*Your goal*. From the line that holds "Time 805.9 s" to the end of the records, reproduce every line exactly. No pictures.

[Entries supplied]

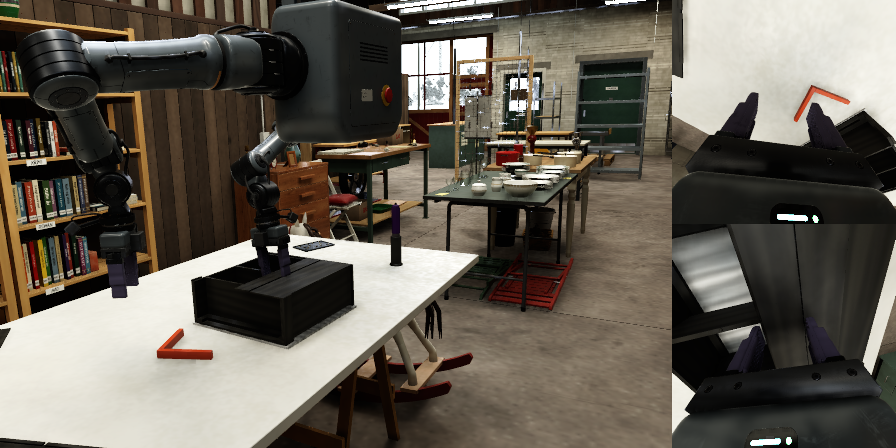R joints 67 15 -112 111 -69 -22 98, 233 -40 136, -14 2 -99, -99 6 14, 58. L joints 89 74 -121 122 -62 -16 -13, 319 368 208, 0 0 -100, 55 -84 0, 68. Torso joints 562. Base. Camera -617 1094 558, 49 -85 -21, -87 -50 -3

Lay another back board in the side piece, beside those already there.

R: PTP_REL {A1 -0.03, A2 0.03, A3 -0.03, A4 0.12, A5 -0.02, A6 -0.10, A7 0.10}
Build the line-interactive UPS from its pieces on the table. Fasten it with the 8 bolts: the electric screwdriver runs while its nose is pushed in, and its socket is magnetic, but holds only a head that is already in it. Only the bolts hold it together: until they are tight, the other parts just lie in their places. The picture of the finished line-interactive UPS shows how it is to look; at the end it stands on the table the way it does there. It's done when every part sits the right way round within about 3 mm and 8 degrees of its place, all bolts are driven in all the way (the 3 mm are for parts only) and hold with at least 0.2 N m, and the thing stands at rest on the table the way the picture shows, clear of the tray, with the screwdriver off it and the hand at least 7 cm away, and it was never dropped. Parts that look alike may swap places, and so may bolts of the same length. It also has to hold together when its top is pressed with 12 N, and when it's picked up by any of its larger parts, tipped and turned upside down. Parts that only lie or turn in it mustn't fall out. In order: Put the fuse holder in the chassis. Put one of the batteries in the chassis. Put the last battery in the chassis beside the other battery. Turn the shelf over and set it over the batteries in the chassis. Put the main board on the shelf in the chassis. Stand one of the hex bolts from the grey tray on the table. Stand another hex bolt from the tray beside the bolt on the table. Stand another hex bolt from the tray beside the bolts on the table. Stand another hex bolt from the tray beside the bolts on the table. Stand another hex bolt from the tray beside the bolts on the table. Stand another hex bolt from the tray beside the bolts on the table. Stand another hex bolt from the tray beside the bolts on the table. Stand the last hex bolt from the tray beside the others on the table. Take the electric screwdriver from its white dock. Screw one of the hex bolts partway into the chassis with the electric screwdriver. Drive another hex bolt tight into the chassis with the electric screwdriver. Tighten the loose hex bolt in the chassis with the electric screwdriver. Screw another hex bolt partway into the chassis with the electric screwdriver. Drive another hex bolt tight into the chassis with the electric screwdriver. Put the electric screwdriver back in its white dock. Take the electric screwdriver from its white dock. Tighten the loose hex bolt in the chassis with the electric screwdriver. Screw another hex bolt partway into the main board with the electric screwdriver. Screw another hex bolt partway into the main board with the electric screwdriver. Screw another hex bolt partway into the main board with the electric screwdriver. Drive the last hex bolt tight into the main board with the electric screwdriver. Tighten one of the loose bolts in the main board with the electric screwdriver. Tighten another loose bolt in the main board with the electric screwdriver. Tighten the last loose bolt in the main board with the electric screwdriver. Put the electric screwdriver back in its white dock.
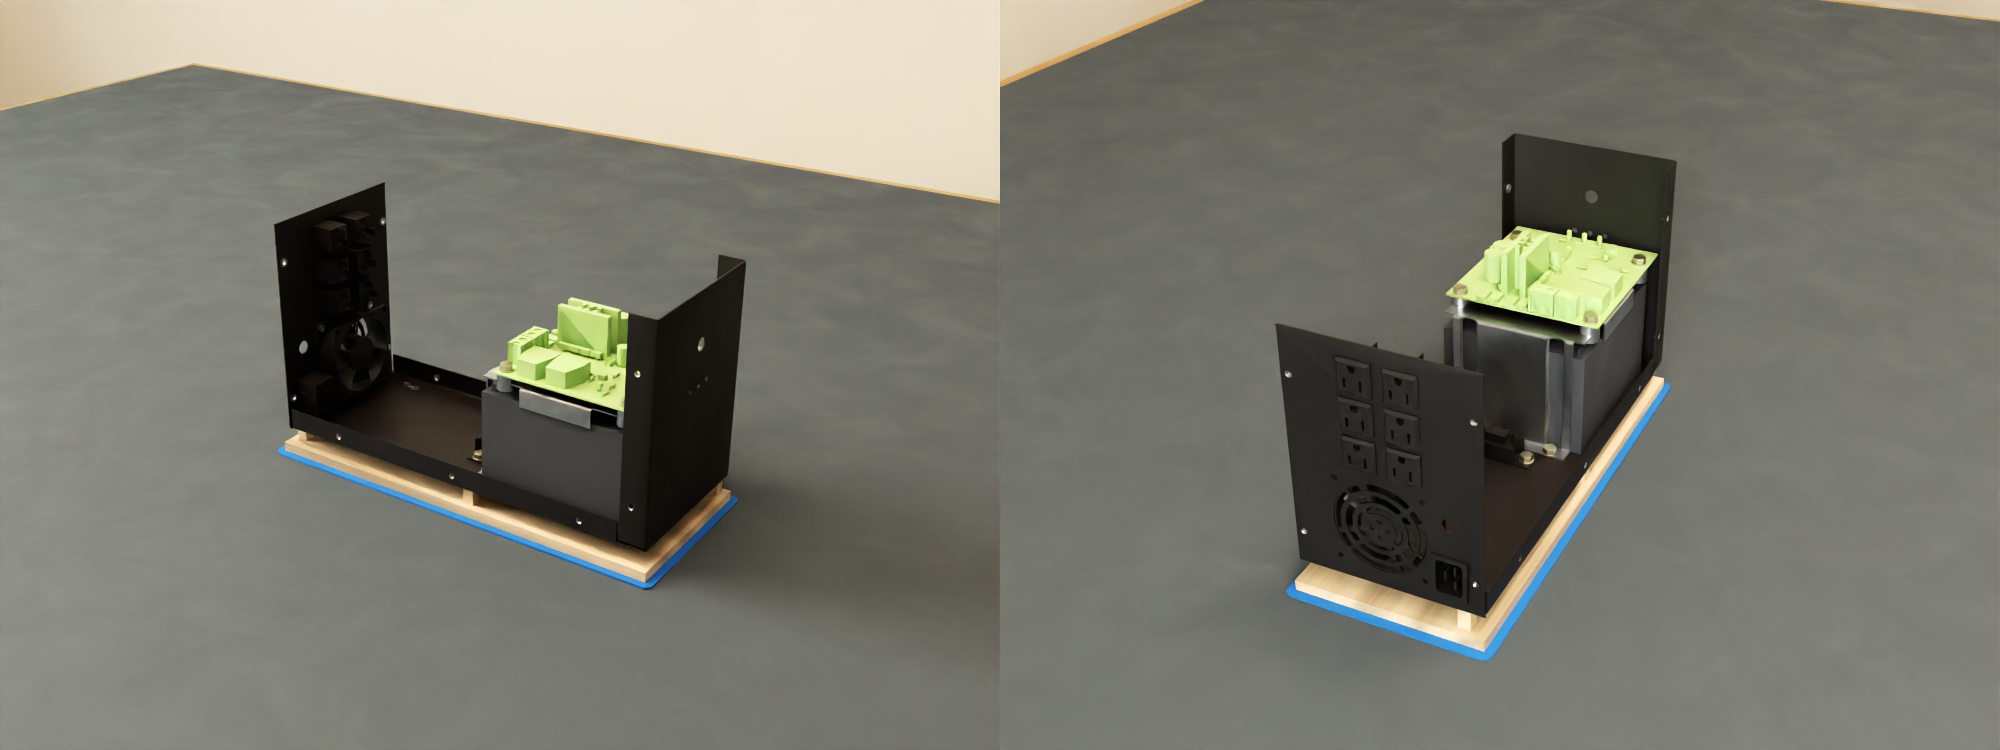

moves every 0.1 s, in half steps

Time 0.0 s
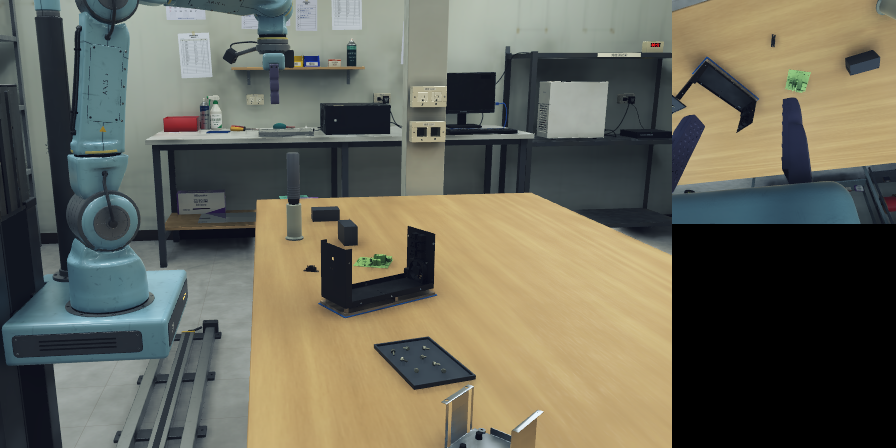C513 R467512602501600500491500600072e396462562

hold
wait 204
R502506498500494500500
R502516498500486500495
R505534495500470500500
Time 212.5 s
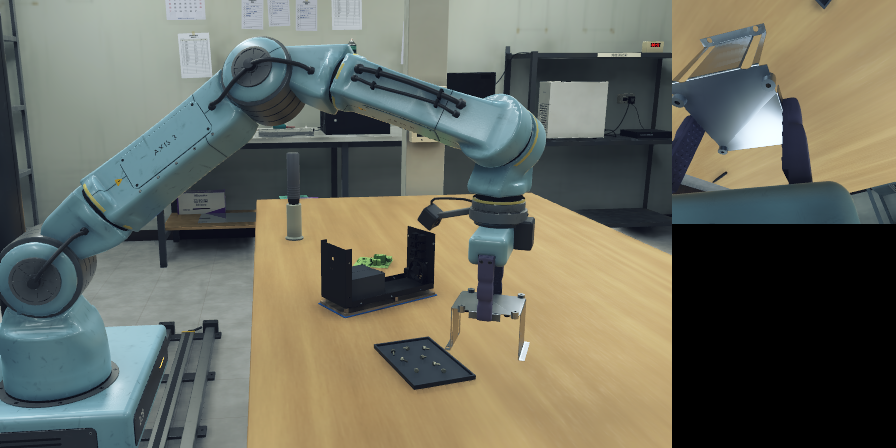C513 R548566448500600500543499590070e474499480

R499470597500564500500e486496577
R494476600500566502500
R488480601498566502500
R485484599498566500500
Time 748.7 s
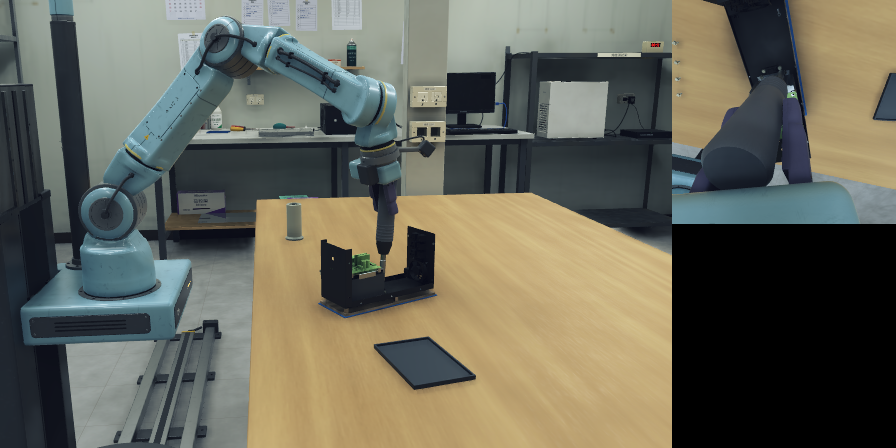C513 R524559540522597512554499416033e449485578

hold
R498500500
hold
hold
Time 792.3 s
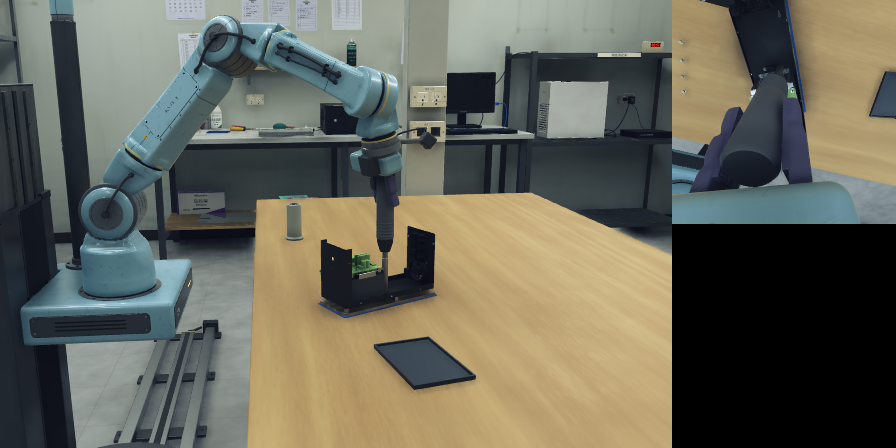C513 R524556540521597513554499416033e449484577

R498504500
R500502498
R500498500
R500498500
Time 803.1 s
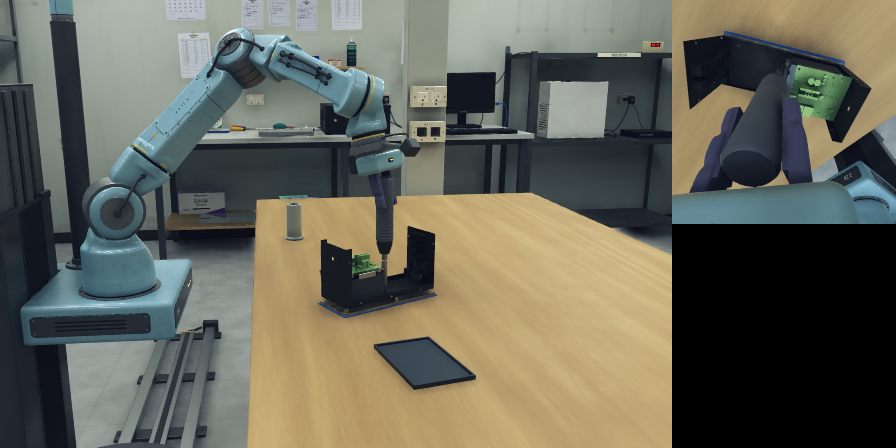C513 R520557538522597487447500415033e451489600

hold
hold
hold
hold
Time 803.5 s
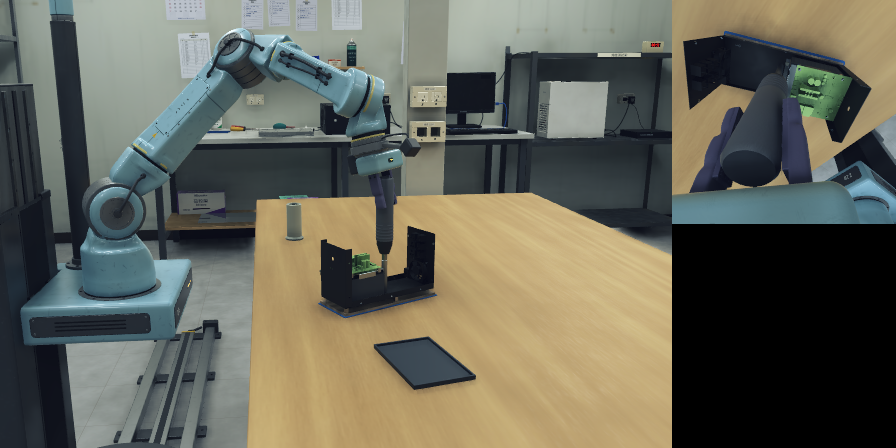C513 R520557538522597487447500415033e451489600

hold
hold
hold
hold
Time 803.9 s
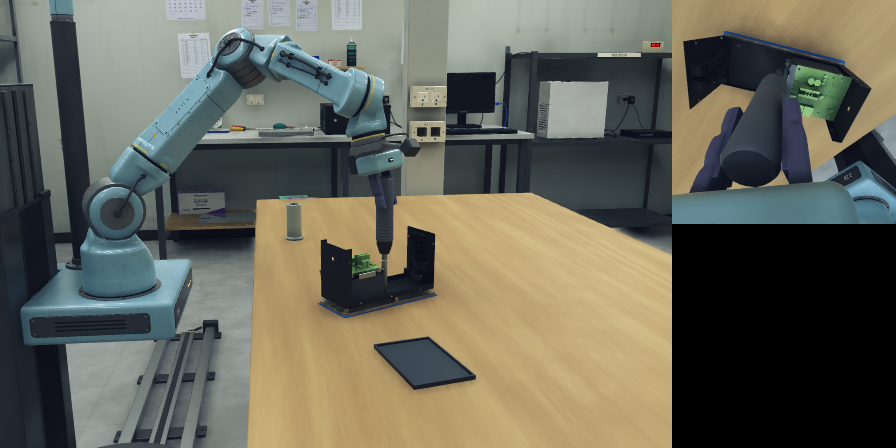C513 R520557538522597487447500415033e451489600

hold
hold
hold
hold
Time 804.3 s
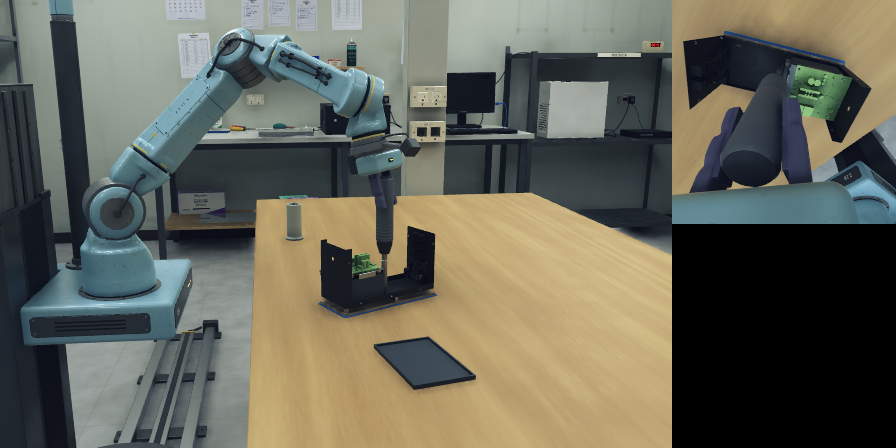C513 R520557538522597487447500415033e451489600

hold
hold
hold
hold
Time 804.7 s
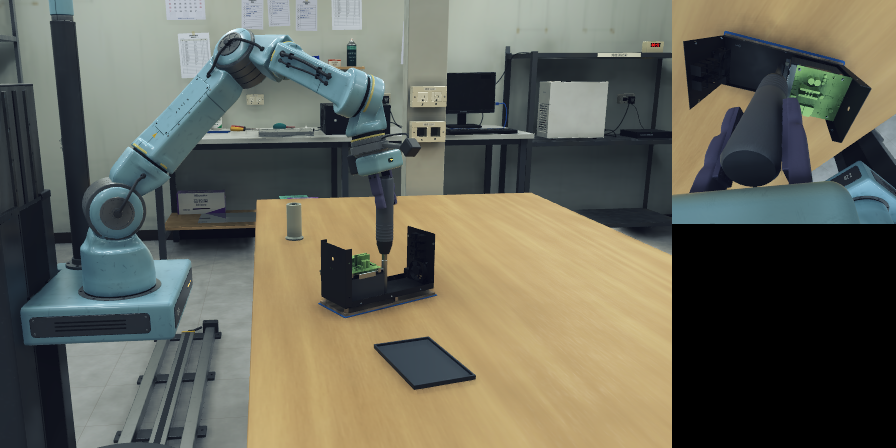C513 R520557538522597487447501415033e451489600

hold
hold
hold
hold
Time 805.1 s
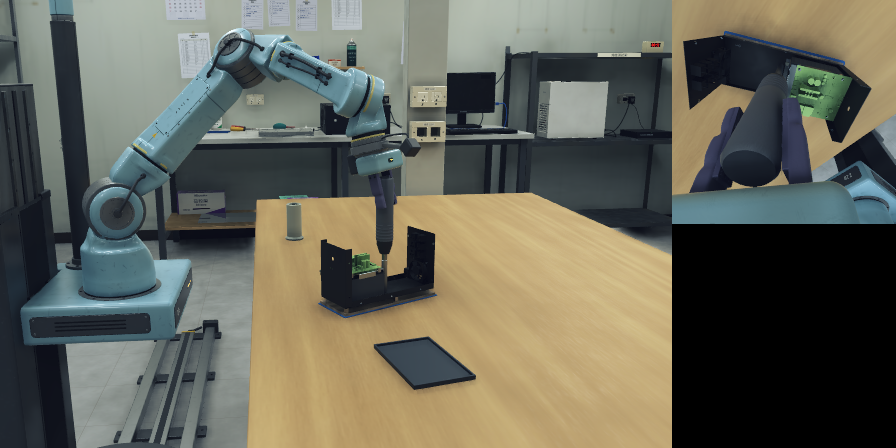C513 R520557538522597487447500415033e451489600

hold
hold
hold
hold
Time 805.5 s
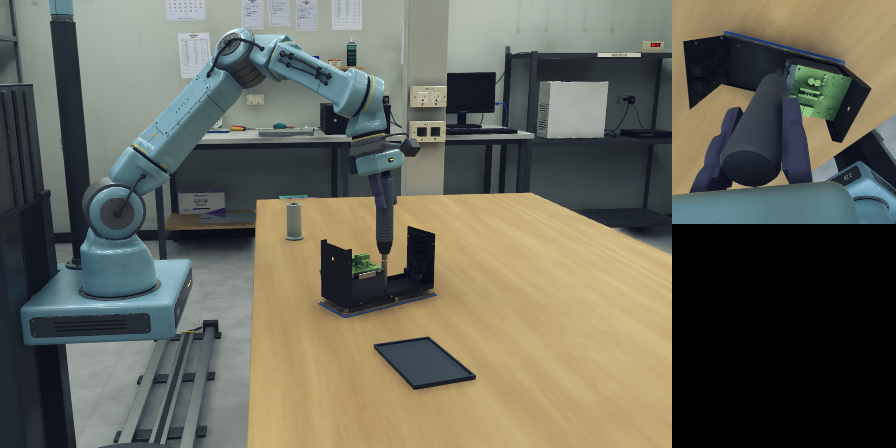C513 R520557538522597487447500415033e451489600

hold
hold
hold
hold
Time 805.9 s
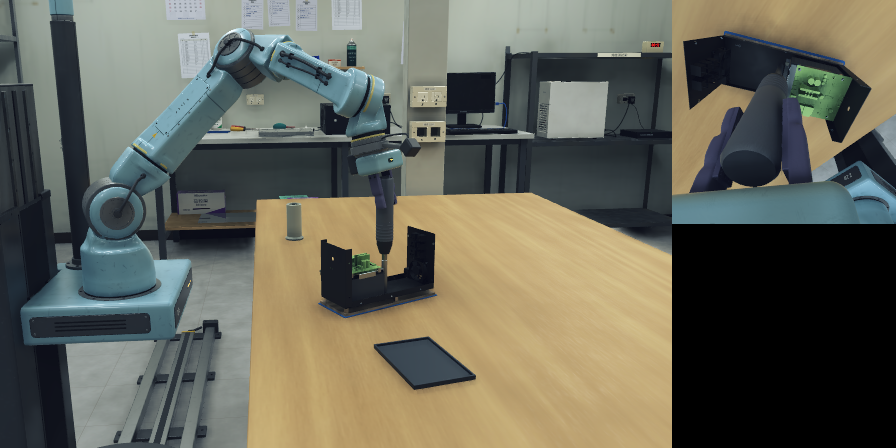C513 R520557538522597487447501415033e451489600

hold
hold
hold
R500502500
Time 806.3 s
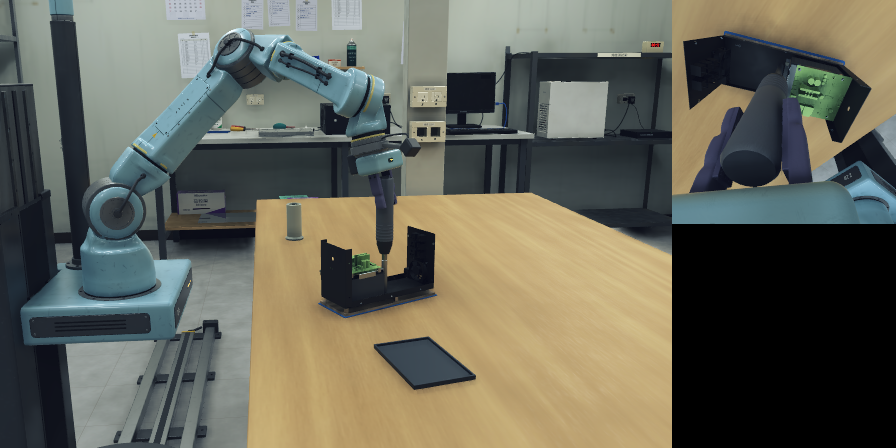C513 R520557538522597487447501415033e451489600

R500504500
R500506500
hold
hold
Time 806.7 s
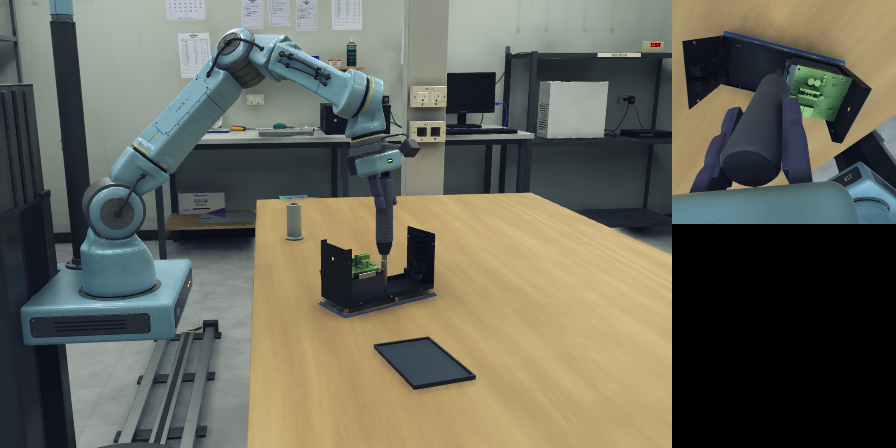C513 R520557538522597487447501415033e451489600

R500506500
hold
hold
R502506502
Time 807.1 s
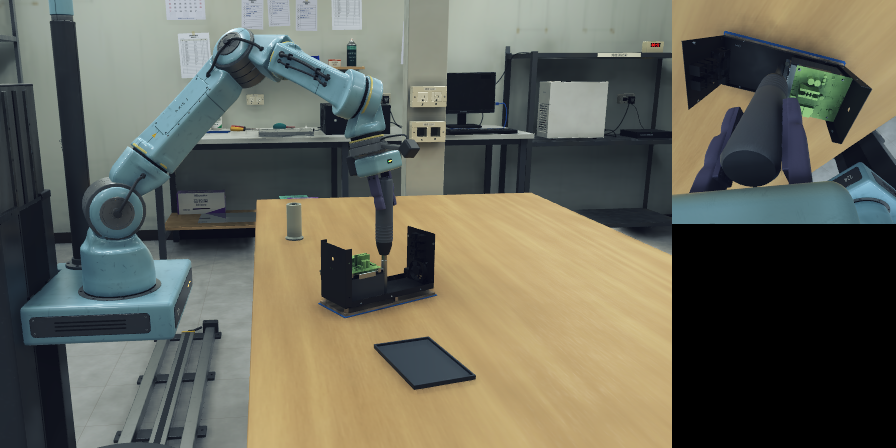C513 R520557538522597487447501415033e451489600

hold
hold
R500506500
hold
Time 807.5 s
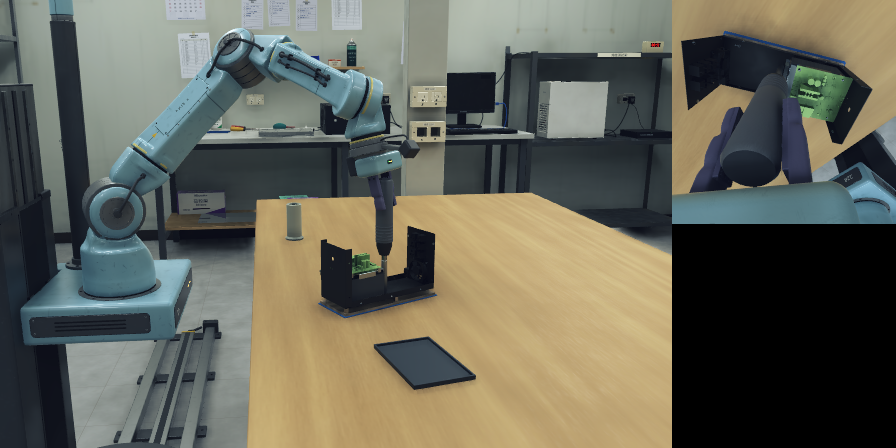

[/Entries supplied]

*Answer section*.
Time 805.9 s
C513 R520557538522597487447501415033e451489600

hold
hold
hold
R500502500
Time 806.3 s
C513 R520557538522597487447501415033e451489600

R500504500
R500506500
hold
hold
Time 806.7 s
C513 R520557538522597487447501415033e451489600

R500506500
hold
hold
R502506502
Time 807.1 s
C513 R520557538522597487447501415033e451489600

hold
hold
R500506500
hold
Time 807.5 s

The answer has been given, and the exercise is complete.